The BIG Event is an annual conference held by the British Interactive Group which focuses on public engagement and science communication. We sent two members of our Public Engagement Committee (the researchers holding the DPhil and Postdoc positions) along, and they filed these reports. This one is by Irina Pulyakhina, Postdoc in the Julian Knight lab. To read the report from our DPhil student representative, see our separate report.
If I told you that I’m going to a public engagement conference, what would you imagine? A conference on public engagement? What does it mean? Do people just tell each other how they talk about science on public? Is it just as serious as any other conference? Do people wear suits?
Having just visited my first – and, hopefully, not last – public engagement conference, first of all I can tell you that such conferences do exist. The one I visited was a big gathering of people from the UK and Europe interested in/specialised at/working with public engagement. Hence the title – the BIG event. This year it took place in the beautiful city of Belfast – but I’m not here to promote Northern Ireland, so let’s talk more about the conference!
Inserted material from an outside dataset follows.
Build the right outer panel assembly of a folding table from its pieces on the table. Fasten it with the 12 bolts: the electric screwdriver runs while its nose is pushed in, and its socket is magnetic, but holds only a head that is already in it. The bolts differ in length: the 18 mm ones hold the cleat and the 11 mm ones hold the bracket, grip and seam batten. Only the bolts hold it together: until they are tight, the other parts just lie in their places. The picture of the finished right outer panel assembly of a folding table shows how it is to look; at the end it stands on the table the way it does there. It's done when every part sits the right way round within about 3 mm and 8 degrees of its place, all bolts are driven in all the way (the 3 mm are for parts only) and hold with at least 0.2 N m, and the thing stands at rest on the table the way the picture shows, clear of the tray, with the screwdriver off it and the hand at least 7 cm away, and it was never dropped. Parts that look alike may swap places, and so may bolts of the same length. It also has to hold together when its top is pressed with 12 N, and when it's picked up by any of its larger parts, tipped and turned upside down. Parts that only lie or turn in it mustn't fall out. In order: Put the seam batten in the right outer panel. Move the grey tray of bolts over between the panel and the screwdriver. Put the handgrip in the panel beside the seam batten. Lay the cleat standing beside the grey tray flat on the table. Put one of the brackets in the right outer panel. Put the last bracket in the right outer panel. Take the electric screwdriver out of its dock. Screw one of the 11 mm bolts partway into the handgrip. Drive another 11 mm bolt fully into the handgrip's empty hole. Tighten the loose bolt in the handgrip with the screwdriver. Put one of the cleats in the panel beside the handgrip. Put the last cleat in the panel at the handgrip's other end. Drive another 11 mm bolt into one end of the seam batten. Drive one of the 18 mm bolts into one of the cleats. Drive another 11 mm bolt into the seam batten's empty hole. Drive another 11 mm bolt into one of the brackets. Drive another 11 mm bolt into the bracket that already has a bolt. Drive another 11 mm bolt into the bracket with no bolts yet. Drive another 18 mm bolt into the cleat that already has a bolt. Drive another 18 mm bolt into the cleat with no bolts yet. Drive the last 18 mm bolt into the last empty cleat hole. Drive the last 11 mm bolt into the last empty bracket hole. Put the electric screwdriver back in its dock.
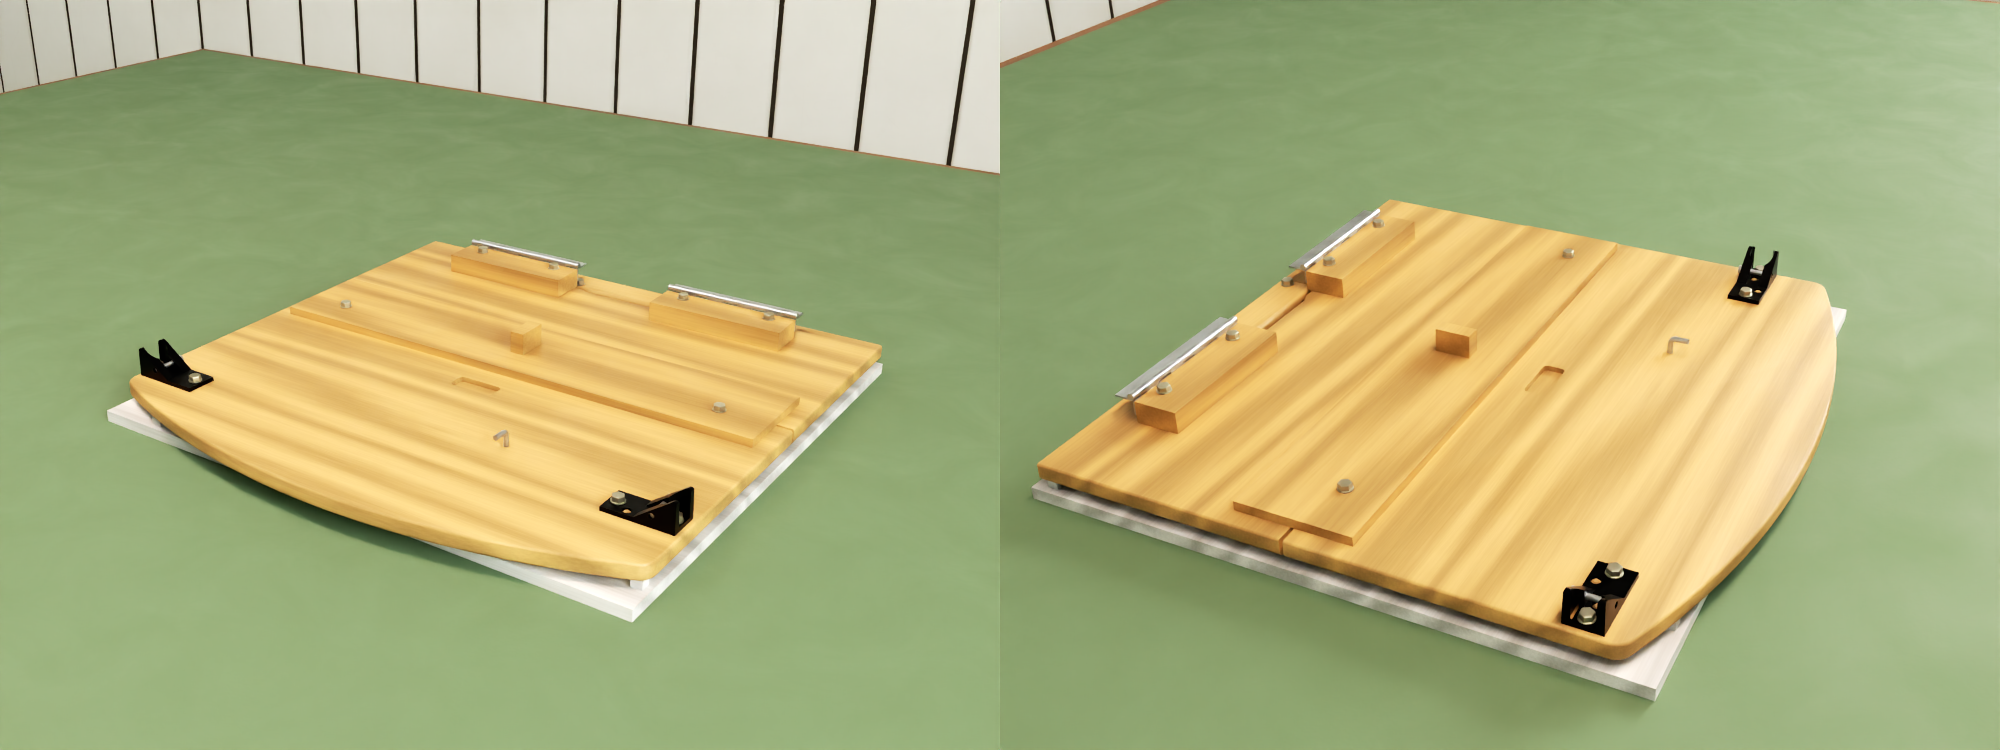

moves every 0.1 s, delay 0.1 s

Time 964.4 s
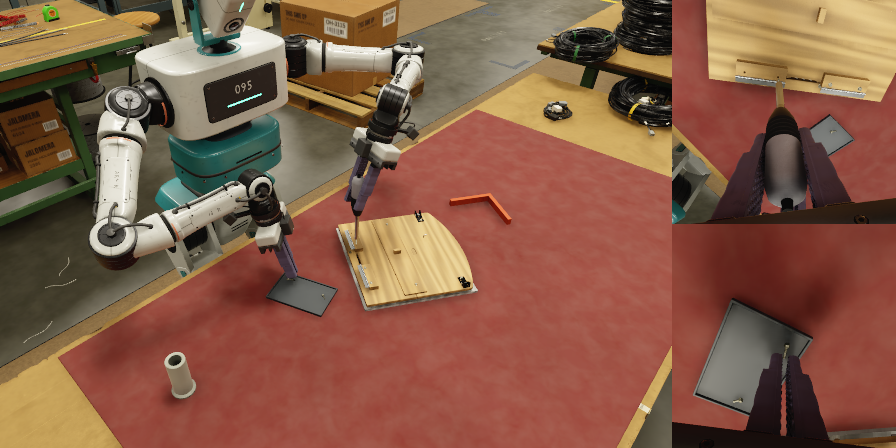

One of the biggest impressions the BIG event made was how amazingly well the informal style of clothing and behaviour worked with the serious attitude towards the event – lecture halls were full (even for the 9 o’clock lectures!), speakers were treated as real experts, and a good ten minute discussion followed almost every lecture. The atmosphere at this conference was, however, very different from my previous experiences in molecular biology and genetics’ conferences. Here people treat you like a friend and like an equal – even when you see them for the first time and know almost nothing about public engagement. I never felt like I was an outlier, or a less important member of the group because science communication is not my main job.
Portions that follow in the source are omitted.